Leyla Kramarsky

Lychee Cosmos

Lychee Cosmos

Growing together from afar

Article and art by Leyla Kramarsky

Sophia came to high school orientation wearing mascara. It was clumpy and thick, but to fourteen-year-old me, it signaled something profound. My best friend had grown up over the summer. She had kissed boys and gotten dizzy off an alcoholic seltzer and when she pushed her hair behind her ear, I noticed the shining gold of a cartilage piercing. I glanced down at my sneakers, sterile with the white newness of a purchase made specifically for the first day of school. My mother and I had spent an hour in Foot Locker the week before trying to choose the perfect trendy (yet versatile) sneaker. I loved them, and opened their box every afternoon to peek at their black Nike swooshes. But, standing in the school lobby, they looked embarrassingly self aware next to Sophia’s perfectly scuffed platform converse. She hugged me and she smelled like sweet perfume.

Sophia had always been pretty in an easy way. Where my nose intruded on my face, too large for my young features, hers sloped delicately. Where my limbs grew clumsily from my body, wielded as if they were somehow too heavy, she moved gracefully like the ballerina she was. It never mattered. It was like, until that September morning, neither of us had noticed.

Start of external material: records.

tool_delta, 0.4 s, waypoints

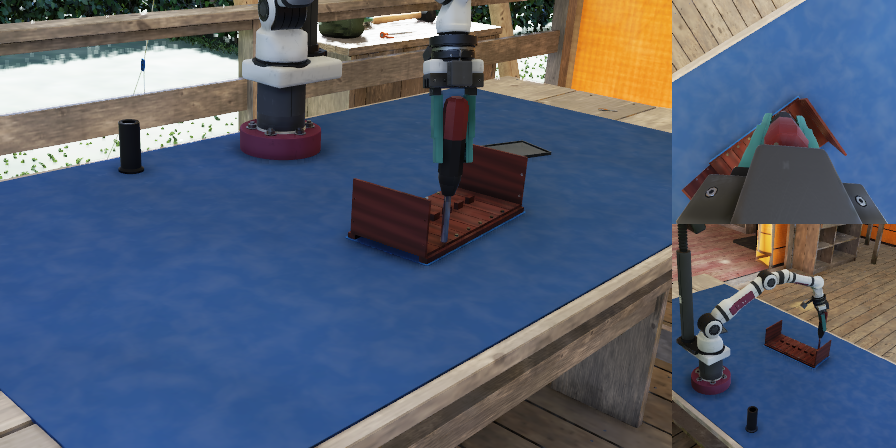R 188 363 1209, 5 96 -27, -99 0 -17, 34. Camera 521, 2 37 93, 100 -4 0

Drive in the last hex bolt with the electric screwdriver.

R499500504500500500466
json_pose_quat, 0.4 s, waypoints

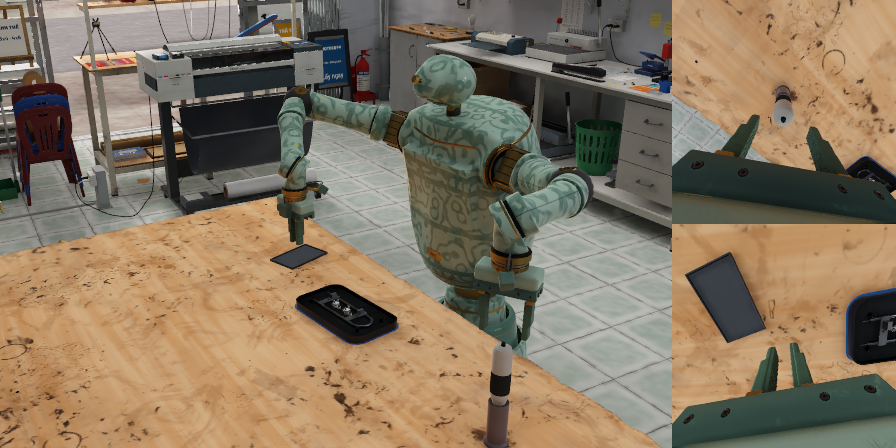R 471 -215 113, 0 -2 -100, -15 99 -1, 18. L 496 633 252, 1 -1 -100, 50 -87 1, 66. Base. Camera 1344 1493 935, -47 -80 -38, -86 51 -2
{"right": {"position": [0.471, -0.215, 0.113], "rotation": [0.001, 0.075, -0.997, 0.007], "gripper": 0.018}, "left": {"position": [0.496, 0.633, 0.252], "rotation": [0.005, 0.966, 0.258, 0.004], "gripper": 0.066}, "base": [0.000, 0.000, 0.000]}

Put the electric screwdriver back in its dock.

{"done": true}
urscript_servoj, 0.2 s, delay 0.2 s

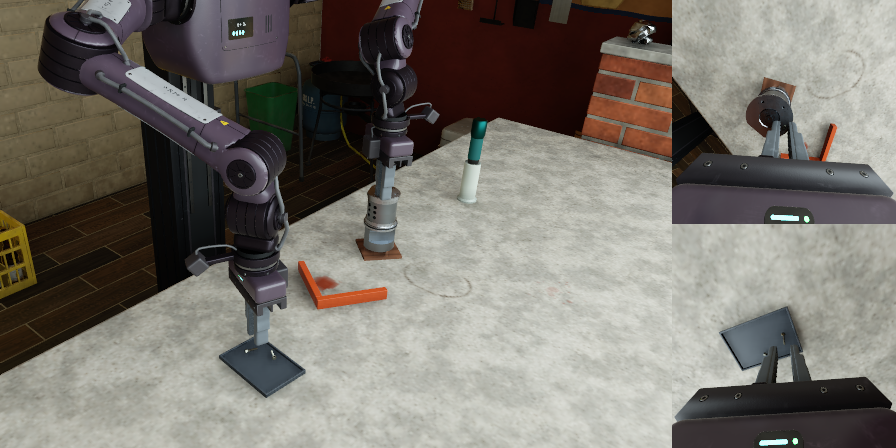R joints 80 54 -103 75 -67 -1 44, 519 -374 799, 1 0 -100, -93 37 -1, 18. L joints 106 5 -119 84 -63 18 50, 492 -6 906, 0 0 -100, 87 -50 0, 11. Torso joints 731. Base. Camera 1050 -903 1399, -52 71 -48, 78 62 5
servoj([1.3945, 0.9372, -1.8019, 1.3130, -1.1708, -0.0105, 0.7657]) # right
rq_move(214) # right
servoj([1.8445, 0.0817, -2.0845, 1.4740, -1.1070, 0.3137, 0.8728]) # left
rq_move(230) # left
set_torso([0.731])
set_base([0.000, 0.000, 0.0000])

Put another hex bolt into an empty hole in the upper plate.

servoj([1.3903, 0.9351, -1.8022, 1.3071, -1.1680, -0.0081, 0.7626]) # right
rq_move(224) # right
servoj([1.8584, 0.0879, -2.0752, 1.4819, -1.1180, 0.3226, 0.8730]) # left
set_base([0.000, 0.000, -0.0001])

We left for our school orientation trip—a feeble attempt to encourage bonding among an incoming freshman class that had been attending school together since kindergarten. She put eye makeup on me while we sat in a summer camp cabin. It felt heavy on my face, and I wiped it off in the bathroom after she left, leaving a dark shadow underneath my eyes. I was painfully aware that I was being left behind, so two weeks later when she asked me to get dinner on a Saturday night, it felt like a chance to prove my legitimacy as a high schooler. When she asked if I wanted to go to a place that “didn’t card,” I felt something shift in my chest. I hoped that my “sure!” was cool.

The restaurant was an ugly sushi place on the Upper East Side. A chandelier dripping in plastic crystals hung from the ceiling and linoleum tiling lined the floor. It looked like someone had accidentally ordered a few pounds of raw fish to a diner and panicked, desperate to sell it to oblivious customers before its expiration. But, as Sophia assured me, the draw wasn’t the sushi. The draw, it turned out, was two decadent lychee cosmos each, the canned juice almost masking the sharp sting of alcohol. Halfway through my first one I felt my body slide into newness. A rush of warmth to my face. An awareness of my pulse in places I had never known it existed. Halfway through my second, words were falling out of my mouth before I knew what they meant. The strange buzz in my formerly gangly limbs had turned into the arms of someone sophisticated and worldly. Nerves shifted into adrenaline, taking on a life of their own.

We stumbled into the New York night as if we had lived our whole lives perched in the sticky, red booth, giddy with the enormity of adulthood. Standing on the street corner, teetering on the precipice, I was ready to take on whatever adventures lay in store for me before my ten o’clock curfew. But unfortunately and appropriately, the thing about being a drunk fourteen-year-old is that you are fourteen, and there is not very much to do. So, we got cookies.

Sophia moved to Seattle after sophomore year. Through empty promises of reunions and a failed attempt at an “olden times” pen pal relationship, I began to miss the moments that filled her life. I missed her acceptance into one of the best dance companies in the country and her initial encounter with her first boyfriend. I missed when she moved out of her parents’ home and into her own apartment. I missed when that first boyfriend became her first heartbreak. And she missed mine. She missed my first braceless smile, running my tongue over smooth teeth and examining a reflection in the mirror that maybe, one day, could be pretty. The mascara I had once rubbed off my face became familiar. My uncomfortable limbs grew strong when I realized that I loved to run. Wine convinced me to spend a night on a friend of a friend’s couch crying over a boy who I thought could never like me. Tequila convinced me to kiss him. She missed watching as that first drunken night transformed into weekends of parties that I slowly learned to navigate, harnessing alcohol’s synthetic confidence to befriend people that had intimidated even Sophia. But never, not once, did I miss her birthday. And she never missed mine. Our texts now are a series of exchanged birthday messages, increasingly simple as each year passes. But, on every June 7th and December 23rd, I remember our lychee cosmos. I remember running down the street with her, hysterical laughter scoring our steps, the feeling that I would never be as old as I was right then. I remember, most of all, strolling into school the next day armed with a secret that the whole adult world shared. Somehow, Sophia has whispered it in my ear, showing me that growing up is not an exclusive club. There’s no password, no indiscernible language. There is, instead, an amalgamation of firsts and of lasts. And that first, with her, proved to me that I was capable of learning adulthood, of choosing when to be drunk, when to be beautiful, when to be old. So, our birthday texts mean something to me. I don’t know anything about adult Sophia, college Sophia, Sophia now. But I do know that we continue to grow up together, year after year. And for that, I am grateful.